Saturday, October 12, 2013
Let your characters guide you - by Rita Karnopp
Before we begin typing that first word - we always
(or most times) have the ending in mind.
There are a couple books I had an idea of what I wanted my end result to
be – how I got there was something of a mystery. My point - we don’t always end up
where we think we will.
You must be willing to adapt . . . make changes,
be aware of the flow of your story.
Never . . . never . . . never . . . cling to your synopsis because it
was how the ‘story was supposed to go.’
Really??? I believe a story never
goes the way I planned – I have to be open for my characters to surprise
me. And boy – do they surprise me!
Be open minded while writing - Keep in mind – what
works for one book won’t always work for the next. Characters in each book are different and you
must always let them lead you through each scene. Listen to them . . . and give them free rein!
How exciting when your character demands something
different – something you never thought of!

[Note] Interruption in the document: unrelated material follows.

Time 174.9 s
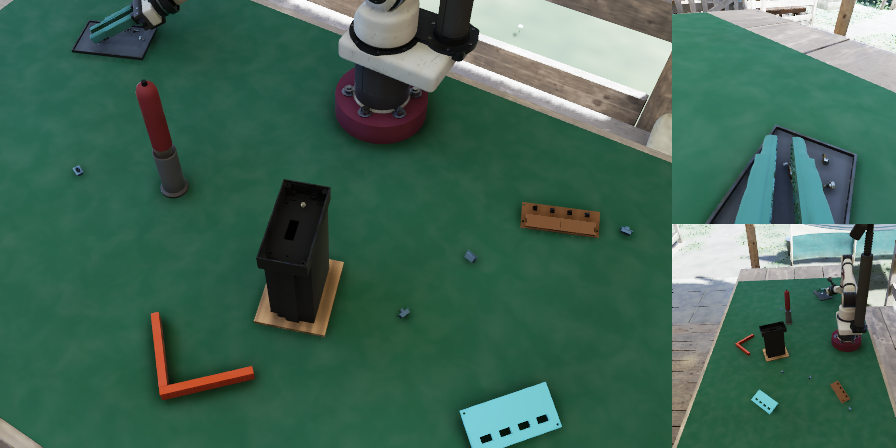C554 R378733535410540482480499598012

Allow your characters to add atmosphere and excitement. Think of it this way – as your characters
develop . . . the story unfolds into places you never imagined.
Release the control. You know you’re a talented
writer. That doesn’t mean you’re instantly good at letting go – giving your
character permission to be him/herself.
Never start writing a book with ideas set in
stone. Guidelines will keep you from
writing yourself into a corner, but don’t be so controlling you won’t allow
something unexpected to happen.
Allow your characters to laugh, cry, have highs
and definitely lows. Make them feel . .
. and the reader will respond. By
allowing your character a ‘voice’ - the
dialog will flow with ease and belief.
Step in because you don’t like the direction and your reader will be
jerked out of the scene – maybe forever.
Believe in your characters. As I said at the
beginning, we don’t always end up where we think we will. That’s the good news! When your character surprises you while
you’re writing – it surprises the reader.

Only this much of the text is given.